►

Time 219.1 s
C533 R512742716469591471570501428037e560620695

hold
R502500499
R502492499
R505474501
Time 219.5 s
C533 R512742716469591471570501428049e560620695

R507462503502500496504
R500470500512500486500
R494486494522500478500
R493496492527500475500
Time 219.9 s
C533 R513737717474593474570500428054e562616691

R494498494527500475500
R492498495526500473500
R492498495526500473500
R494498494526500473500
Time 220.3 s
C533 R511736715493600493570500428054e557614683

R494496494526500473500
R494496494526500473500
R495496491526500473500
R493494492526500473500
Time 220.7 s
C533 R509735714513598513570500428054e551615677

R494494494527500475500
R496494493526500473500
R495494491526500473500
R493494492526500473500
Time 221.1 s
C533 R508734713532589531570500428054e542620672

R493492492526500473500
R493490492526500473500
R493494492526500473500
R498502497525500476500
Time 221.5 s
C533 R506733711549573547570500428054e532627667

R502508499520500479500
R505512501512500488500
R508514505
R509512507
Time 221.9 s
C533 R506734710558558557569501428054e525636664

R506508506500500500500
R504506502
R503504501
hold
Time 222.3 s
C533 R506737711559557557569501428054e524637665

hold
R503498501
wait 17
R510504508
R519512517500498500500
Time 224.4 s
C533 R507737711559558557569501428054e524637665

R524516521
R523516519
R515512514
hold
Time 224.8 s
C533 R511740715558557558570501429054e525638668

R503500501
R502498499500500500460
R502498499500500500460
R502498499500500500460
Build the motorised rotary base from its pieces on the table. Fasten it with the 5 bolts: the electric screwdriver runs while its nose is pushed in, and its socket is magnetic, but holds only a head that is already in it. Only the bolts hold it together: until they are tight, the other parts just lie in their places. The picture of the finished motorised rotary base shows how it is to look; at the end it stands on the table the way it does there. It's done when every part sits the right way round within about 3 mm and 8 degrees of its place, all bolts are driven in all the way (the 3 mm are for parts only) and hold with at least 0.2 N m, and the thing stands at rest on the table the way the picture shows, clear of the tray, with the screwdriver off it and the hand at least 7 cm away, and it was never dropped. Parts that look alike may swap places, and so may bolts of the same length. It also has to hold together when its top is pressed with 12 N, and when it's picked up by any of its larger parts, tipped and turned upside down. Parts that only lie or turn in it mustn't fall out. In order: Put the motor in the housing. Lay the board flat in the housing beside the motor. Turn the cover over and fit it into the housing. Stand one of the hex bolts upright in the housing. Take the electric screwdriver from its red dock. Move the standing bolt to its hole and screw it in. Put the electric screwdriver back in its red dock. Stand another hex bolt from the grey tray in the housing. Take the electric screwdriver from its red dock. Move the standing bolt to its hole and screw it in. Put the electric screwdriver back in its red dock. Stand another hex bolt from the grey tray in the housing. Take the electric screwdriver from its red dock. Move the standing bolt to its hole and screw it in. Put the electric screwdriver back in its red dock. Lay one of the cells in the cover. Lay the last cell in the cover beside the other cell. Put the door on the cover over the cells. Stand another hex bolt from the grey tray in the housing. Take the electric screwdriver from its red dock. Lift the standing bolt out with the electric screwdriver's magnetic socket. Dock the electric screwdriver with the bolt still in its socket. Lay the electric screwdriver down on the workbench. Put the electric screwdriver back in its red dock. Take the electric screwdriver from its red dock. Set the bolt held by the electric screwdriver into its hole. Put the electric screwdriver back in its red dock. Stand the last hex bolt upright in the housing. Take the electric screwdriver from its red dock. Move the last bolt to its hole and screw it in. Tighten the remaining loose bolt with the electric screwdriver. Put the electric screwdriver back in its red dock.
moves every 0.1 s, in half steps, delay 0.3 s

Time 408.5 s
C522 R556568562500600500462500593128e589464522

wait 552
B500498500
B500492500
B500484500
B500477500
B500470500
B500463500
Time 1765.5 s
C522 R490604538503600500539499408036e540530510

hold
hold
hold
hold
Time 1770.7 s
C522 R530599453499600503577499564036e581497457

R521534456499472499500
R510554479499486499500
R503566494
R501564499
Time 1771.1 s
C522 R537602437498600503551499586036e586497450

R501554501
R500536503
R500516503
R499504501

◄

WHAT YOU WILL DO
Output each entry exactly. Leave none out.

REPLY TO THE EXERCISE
Time 219.1 s
C533 R512742716469591471570501428037e560620695

hold
R502500499
R502492499
R505474501
Time 219.5 s
C533 R512742716469591471570501428049e560620695

R507462503502500496504
R500470500512500486500
R494486494522500478500
R493496492527500475500
Time 219.9 s
C533 R513737717474593474570500428054e562616691

R494498494527500475500
R492498495526500473500
R492498495526500473500
R494498494526500473500
Time 220.3 s
C533 R511736715493600493570500428054e557614683

R494496494526500473500
R494496494526500473500
R495496491526500473500
R493494492526500473500
Time 220.7 s
C533 R509735714513598513570500428054e551615677

R494494494527500475500
R496494493526500473500
R495494491526500473500
R493494492526500473500
Time 221.1 s
C533 R508734713532589531570500428054e542620672

R493492492526500473500
R493490492526500473500
R493494492526500473500
R498502497525500476500
Time 221.5 s
C533 R506733711549573547570500428054e532627667

R502508499520500479500
R505512501512500488500
R508514505
R509512507
Time 221.9 s
C533 R506734710558558557569501428054e525636664

R506508506500500500500
R504506502
R503504501
hold
Time 222.3 s
C533 R506737711559557557569501428054e524637665

hold
R503498501
wait 17
R510504508
R519512517500498500500
Time 224.4 s
C533 R507737711559558557569501428054e524637665

R524516521
R523516519
R515512514
hold
Time 224.8 s
C533 R511740715558557558570501429054e525638668

R503500501
R502498499500500500460
R502498499500500500460
R502498499500500500460
Build the motorised rotary base from its pieces on the table. Fasten it with the 5 bolts: the electric screwdriver runs while its nose is pushed in, and its socket is magnetic, but holds only a head that is already in it. Only the bolts hold it together: until they are tight, the other parts just lie in their places. The picture of the finished motorised rotary base shows how it is to look; at the end it stands on the table the way it does there. It's done when every part sits the right way round within about 3 mm and 8 degrees of its place, all bolts are driven in all the way (the 3 mm are for parts only) and hold with at least 0.2 N m, and the thing stands at rest on the table the way the picture shows, clear of the tray, with the screwdriver off it and the hand at least 7 cm away, and it was never dropped. Parts that look alike may swap places, and so may bolts of the same length. It also has to hold together when its top is pressed with 12 N, and when it's picked up by any of its larger parts, tipped and turned upside down. Parts that only lie or turn in it mustn't fall out. In order: Put the motor in the housing. Lay the board flat in the housing beside the motor. Turn the cover over and fit it into the housing. Stand one of the hex bolts upright in the housing. Take the electric screwdriver from its red dock. Move the standing bolt to its hole and screw it in. Put the electric screwdriver back in its red dock. Stand another hex bolt from the grey tray in the housing. Take the electric screwdriver from its red dock. Move the standing bolt to its hole and screw it in. Put the electric screwdriver back in its red dock. Stand another hex bolt from the grey tray in the housing. Take the electric screwdriver from its red dock. Move the standing bolt to its hole and screw it in. Put the electric screwdriver back in its red dock. Lay one of the cells in the cover. Lay the last cell in the cover beside the other cell. Put the door on the cover over the cells. Stand another hex bolt from the grey tray in the housing. Take the electric screwdriver from its red dock. Lift the standing bolt out with the electric screwdriver's magnetic socket. Dock the electric screwdriver with the bolt still in its socket. Lay the electric screwdriver down on the workbench. Put the electric screwdriver back in its red dock. Take the electric screwdriver from its red dock. Set the bolt held by the electric screwdriver into its hole. Put the electric screwdriver back in its red dock. Stand the last hex bolt upright in the housing. Take the electric screwdriver from its red dock. Move the last bolt to its hole and screw it in. Tighten the remaining loose bolt with the electric screwdriver. Put the electric screwdriver back in its red dock.
moves every 0.1 s, in half steps, delay 0.3 s

Time 408.5 s
C522 R556568562500600500462500593128e589464522

wait 552
B500498500
B500492500
B500484500
B500477500
B500470500
B500463500
Time 1765.5 s
C522 R490604538503600500539499408036e540530510

hold
hold
hold
hold
Time 1770.7 s
C522 R530599453499600503577499564036e581497457

R521534456499472499500
R510554479499486499500
R503566494
R501564499
Time 1771.1 s
C522 R537602437498600503551499586036e586497450

R501554501
R500536503
R500516503
R499504501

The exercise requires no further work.